そもそも、条約であれ法律であれ私人間の契約であれ、一義的に解釈できない事態に遭遇することは当然にありうることである。人々の営みは多様であり、従ってまた紛争も多様だからである。裁判は、事実認定と法の当て嵌めであるから、何が法であるかの解釈が求められる場合がある。その最終的な解釈は、各国の司法部門つまりは裁判所の任務である。それは、三権分立制度を採用する国家に共通するシステムである。韓国の裁判所には、国会が制定した法律についても、政府が締結した条約についても、法的紛争を解決する上で必要であれば、その解釈をする権限と責任があるのである。
韓国大法院には、その責務を果たし権限を行使する上で、日本政府の解釈を忖度しなければならない義務はない。むしろそのようなことはしてはならないのである。逆に、日本政府には韓国の裁判所を拘束する条約解釈の権限などないのである。
韓国大法院には、日韓請求権協定2条について、日本政府と同じ解釈をしないからといって、日本政府に責められなければならない理由はない。もちろん韓国政府が日本政府に責められる理由もない。
日本政府は、自分の解釈と違うからといって、他国の国家機関の条約解釈を国際法違反などと決めつけるのは避けるべきである。この裁判は韓国内の問題であり、そもそも国際法が問題になる局面ではないのである。かくして、この外務大臣談話には、国際法はもとより三権分立や外交関係の基本をわきまえていないという致命的欠陥が見られるのである。
ではどうするか
外務大臣談話の問題点は以上のとおりである。けれども、日本政府と韓国政府との間に紛争が生じていることは確かである。このまま放置することは避けなければならない。ネトウヨを喜ばせるだけで、誰の利益にもならないからである。

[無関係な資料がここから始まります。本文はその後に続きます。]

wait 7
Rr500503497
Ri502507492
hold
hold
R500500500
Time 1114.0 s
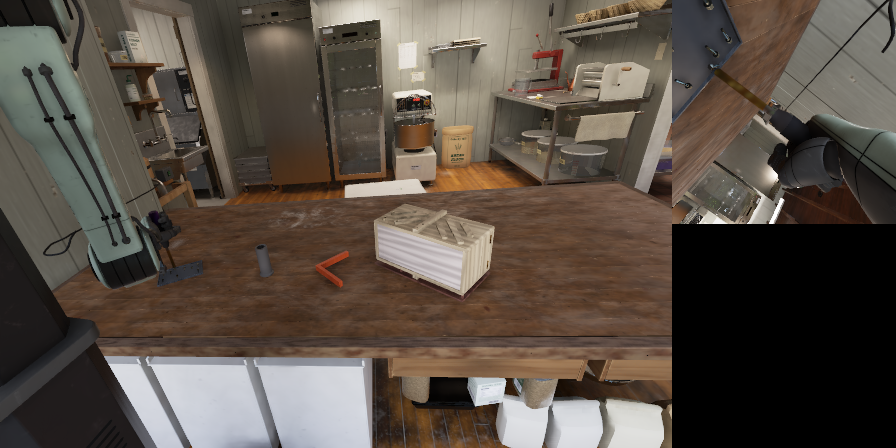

日韓請求権協定3条1項は「この協定の解釈及び実施に関する両国間の紛争は、まず、外交上の経路を通じて解決する」としている。そして、その経路で解決しなかった場合に備えて、第三国の政府が指名する仲裁委員も含める仲裁手続きが規定されている(同条2項・3項)。更には、両国は仲裁委員会の決定には服することとされているのである(同上4項)。まずは、この条文を活用しての解決が求められるところである。国際司法裁判所への提訴もありうるだろうけれど、条約に定められた解決手続きの活用から始められるべきであろう。